While the innovation space suffered in 2022, investors should still keep an eye out for compelling tech stocks to own this year. True, you never want to dismiss steep volatility. In such cases, the valuation of impacted companies fell for a reason, and usually not a good one. Nevertheless, being too pensive with the equities sector imposes possible opportunity costs.
Moreover, the tech stocks to own this year enjoy a fundamental advantage. Unlike mature, well-established enterprises, companies that forward the latest advancements across various functionalities will likely always be in demand.

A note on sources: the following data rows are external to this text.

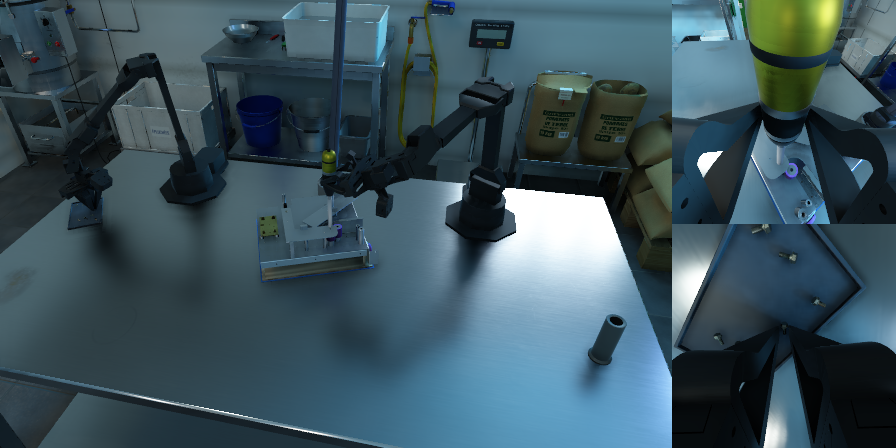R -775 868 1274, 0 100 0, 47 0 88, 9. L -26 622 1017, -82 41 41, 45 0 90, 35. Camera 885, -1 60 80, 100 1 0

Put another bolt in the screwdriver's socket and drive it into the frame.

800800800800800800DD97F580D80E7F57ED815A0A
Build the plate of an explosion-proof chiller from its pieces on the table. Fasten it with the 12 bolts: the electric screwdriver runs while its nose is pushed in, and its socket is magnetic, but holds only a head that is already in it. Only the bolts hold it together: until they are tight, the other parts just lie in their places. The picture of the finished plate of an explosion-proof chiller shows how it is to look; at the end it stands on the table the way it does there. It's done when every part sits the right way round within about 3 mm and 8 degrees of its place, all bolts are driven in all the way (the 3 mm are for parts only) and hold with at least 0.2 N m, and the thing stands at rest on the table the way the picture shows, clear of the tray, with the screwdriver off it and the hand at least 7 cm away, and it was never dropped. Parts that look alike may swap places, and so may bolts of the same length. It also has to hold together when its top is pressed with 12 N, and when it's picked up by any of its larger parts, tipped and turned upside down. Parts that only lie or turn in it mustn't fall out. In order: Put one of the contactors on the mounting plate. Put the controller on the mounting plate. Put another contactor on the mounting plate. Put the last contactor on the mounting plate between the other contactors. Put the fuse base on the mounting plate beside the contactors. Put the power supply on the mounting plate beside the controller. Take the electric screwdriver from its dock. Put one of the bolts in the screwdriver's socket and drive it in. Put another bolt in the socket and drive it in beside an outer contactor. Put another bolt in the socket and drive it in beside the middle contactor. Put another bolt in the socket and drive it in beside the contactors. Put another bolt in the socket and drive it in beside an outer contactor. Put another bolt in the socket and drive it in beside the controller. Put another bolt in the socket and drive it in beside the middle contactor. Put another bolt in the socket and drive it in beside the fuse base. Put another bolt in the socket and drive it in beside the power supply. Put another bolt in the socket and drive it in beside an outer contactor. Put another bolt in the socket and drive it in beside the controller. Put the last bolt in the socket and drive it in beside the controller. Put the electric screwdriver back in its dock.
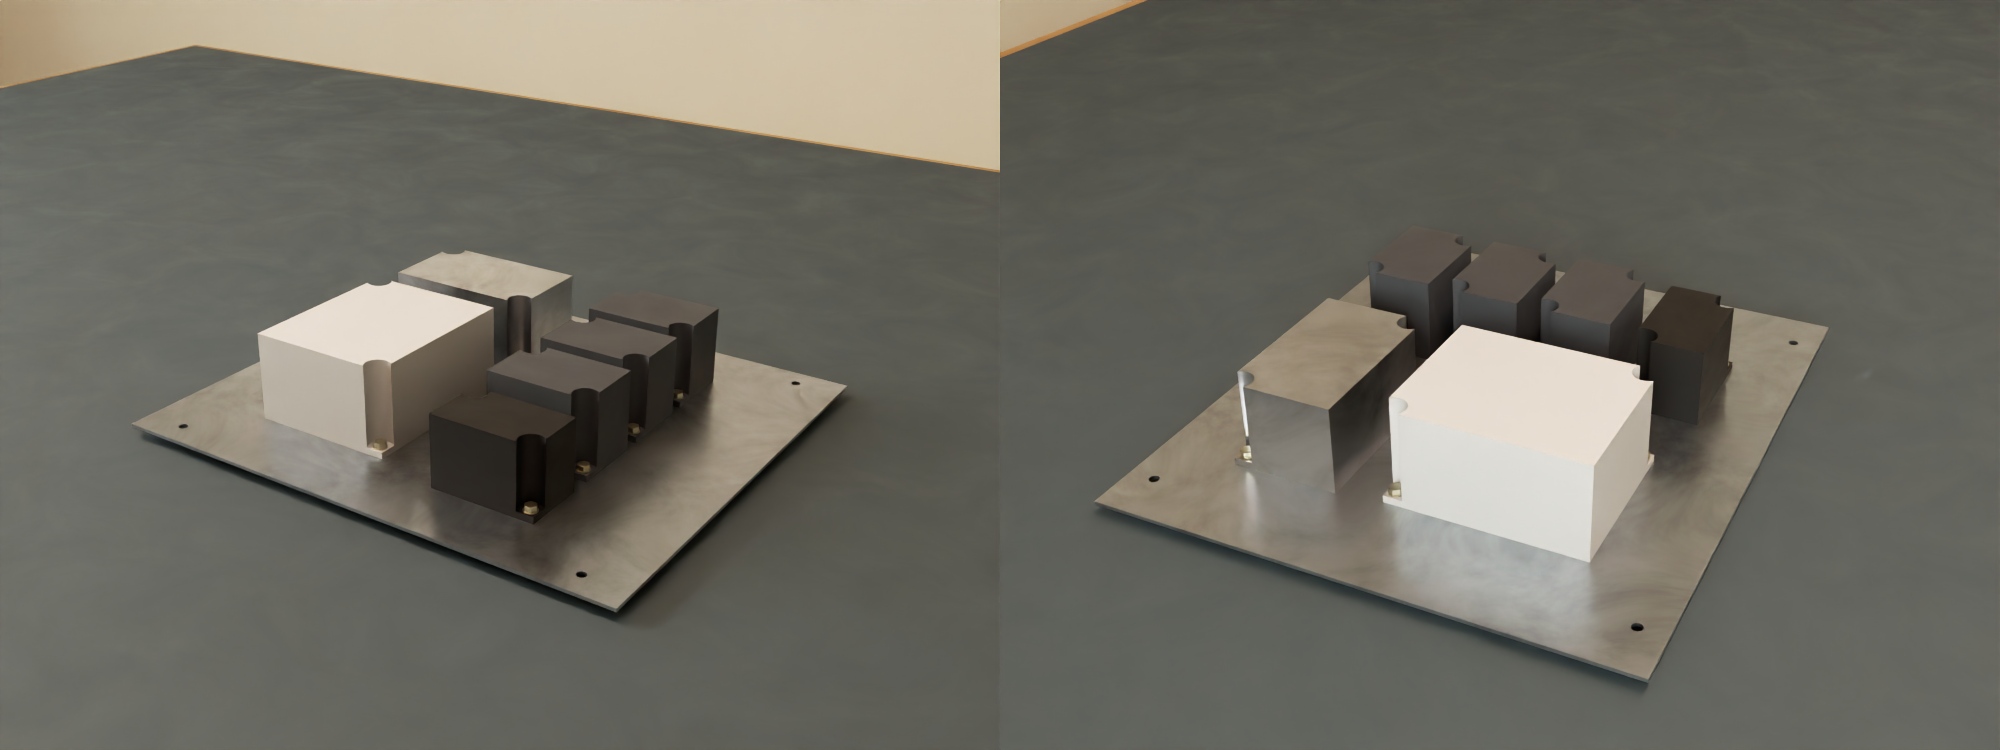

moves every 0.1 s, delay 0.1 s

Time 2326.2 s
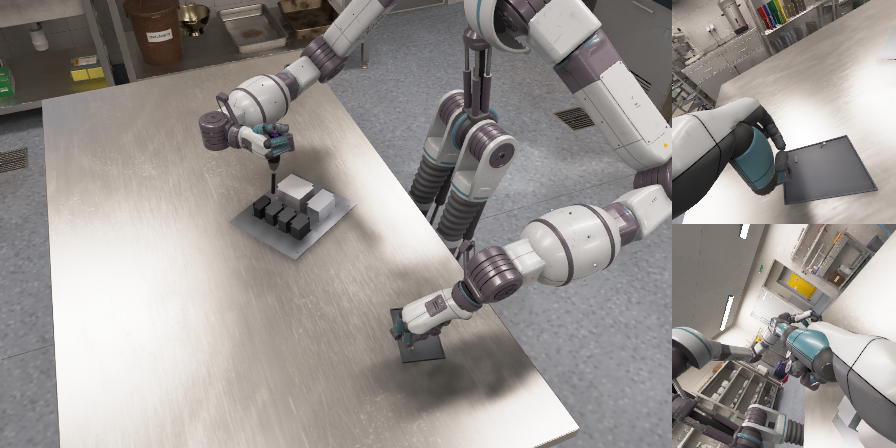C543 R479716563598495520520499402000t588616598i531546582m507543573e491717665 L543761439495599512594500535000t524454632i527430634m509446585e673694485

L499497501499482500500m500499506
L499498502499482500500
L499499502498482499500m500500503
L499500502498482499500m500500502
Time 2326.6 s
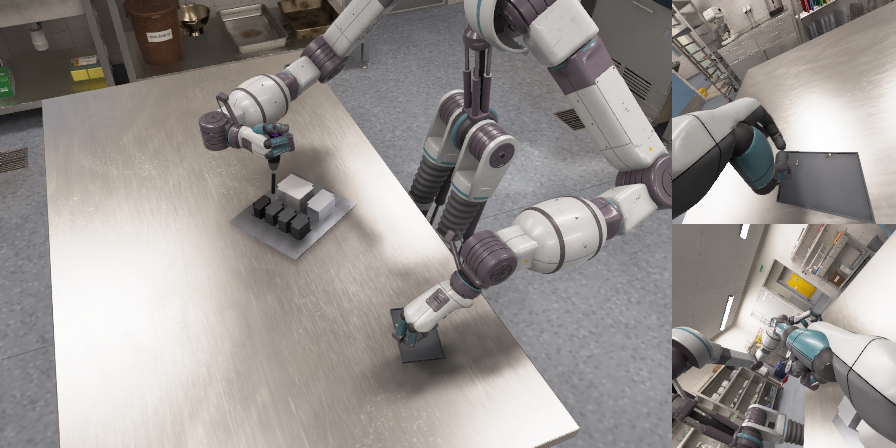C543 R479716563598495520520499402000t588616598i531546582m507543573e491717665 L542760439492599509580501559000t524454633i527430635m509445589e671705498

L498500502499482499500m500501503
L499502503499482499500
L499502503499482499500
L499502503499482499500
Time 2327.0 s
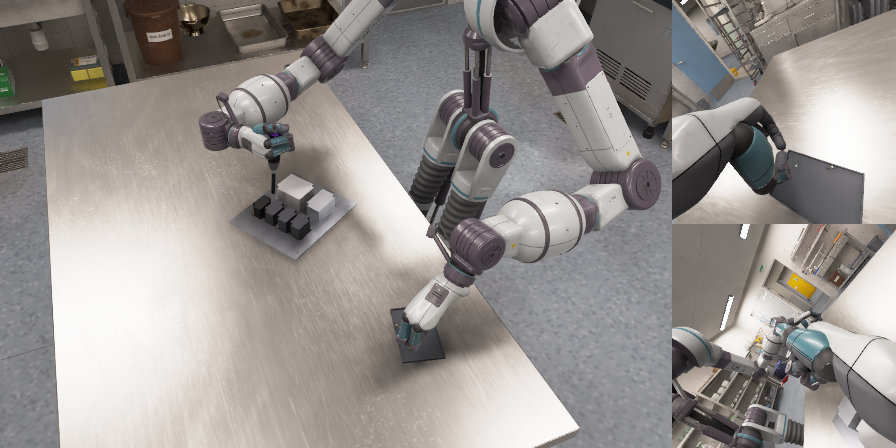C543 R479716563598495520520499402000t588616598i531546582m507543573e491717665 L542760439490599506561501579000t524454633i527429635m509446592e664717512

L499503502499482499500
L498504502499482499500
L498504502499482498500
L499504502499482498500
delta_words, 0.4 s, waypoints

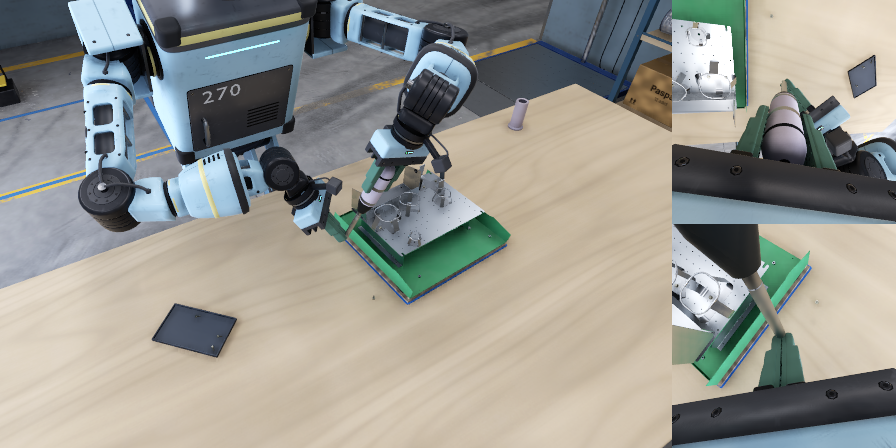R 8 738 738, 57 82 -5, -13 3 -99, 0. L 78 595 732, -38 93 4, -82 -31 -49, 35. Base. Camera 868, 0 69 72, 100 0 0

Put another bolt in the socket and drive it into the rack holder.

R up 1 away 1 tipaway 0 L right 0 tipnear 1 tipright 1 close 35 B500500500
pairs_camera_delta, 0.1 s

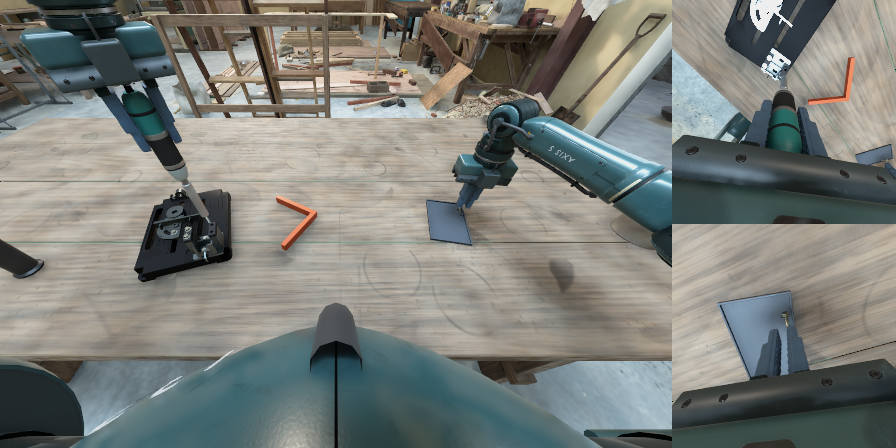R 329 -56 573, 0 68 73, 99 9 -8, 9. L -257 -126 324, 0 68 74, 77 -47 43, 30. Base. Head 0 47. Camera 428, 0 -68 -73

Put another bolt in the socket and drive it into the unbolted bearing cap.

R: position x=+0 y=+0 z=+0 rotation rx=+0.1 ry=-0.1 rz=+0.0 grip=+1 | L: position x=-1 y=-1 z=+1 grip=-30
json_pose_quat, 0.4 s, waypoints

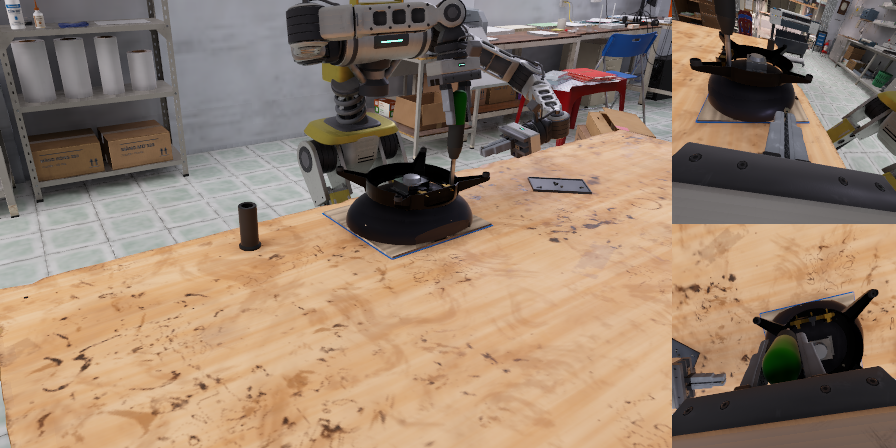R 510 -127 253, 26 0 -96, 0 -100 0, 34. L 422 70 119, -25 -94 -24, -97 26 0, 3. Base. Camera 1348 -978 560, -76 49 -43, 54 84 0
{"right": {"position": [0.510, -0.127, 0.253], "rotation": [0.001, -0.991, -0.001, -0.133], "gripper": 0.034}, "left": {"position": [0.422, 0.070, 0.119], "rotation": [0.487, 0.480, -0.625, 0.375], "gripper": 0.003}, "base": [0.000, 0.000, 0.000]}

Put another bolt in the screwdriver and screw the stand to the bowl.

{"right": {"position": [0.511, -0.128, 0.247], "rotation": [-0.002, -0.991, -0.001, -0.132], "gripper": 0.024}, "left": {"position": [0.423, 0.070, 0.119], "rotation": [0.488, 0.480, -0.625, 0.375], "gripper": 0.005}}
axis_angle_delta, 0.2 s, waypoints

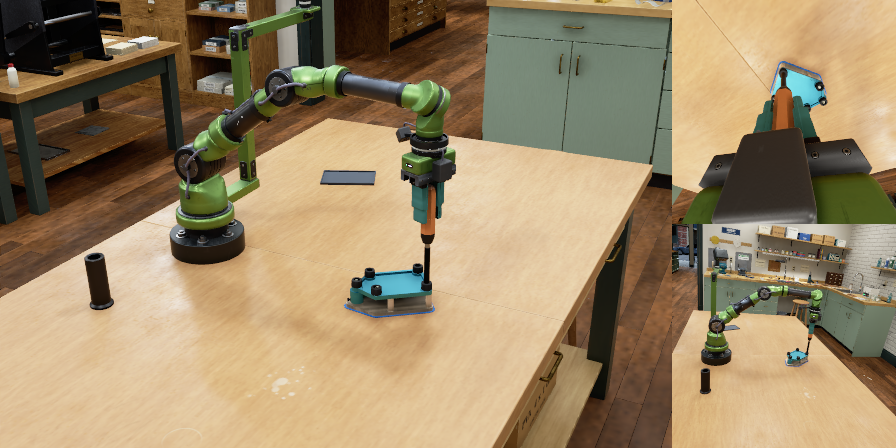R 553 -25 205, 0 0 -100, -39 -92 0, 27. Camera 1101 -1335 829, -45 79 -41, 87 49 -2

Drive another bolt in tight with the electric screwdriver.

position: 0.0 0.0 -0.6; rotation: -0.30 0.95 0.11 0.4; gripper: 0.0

After all, the word “progress” implies forward movement, not regression. As well, even under a possible recession, nations will still invest in their future. Therefore, while it’s an unnerving prospect, the red ink from last year may be your friend. Below are the tech stocks to own for 2023.
|KLIC||Kulicke and Soffa||$49.73|
Alphabet (GOOG, GOOGL)
Internet technology firm Alphabet (NASDAQ:GOOG, NASDAQ:GOOGL) suffered a brutal beatdown last year. There’s no other way to put it. In the trailing year, the GOOG Class C shares dropped nearly 30% in equity value. Even in the trailing half-year period when other securities bounced dramatically higher, GOOG finds itself 18% below parity. Still, it likely ranks among the tech stocks to own this year.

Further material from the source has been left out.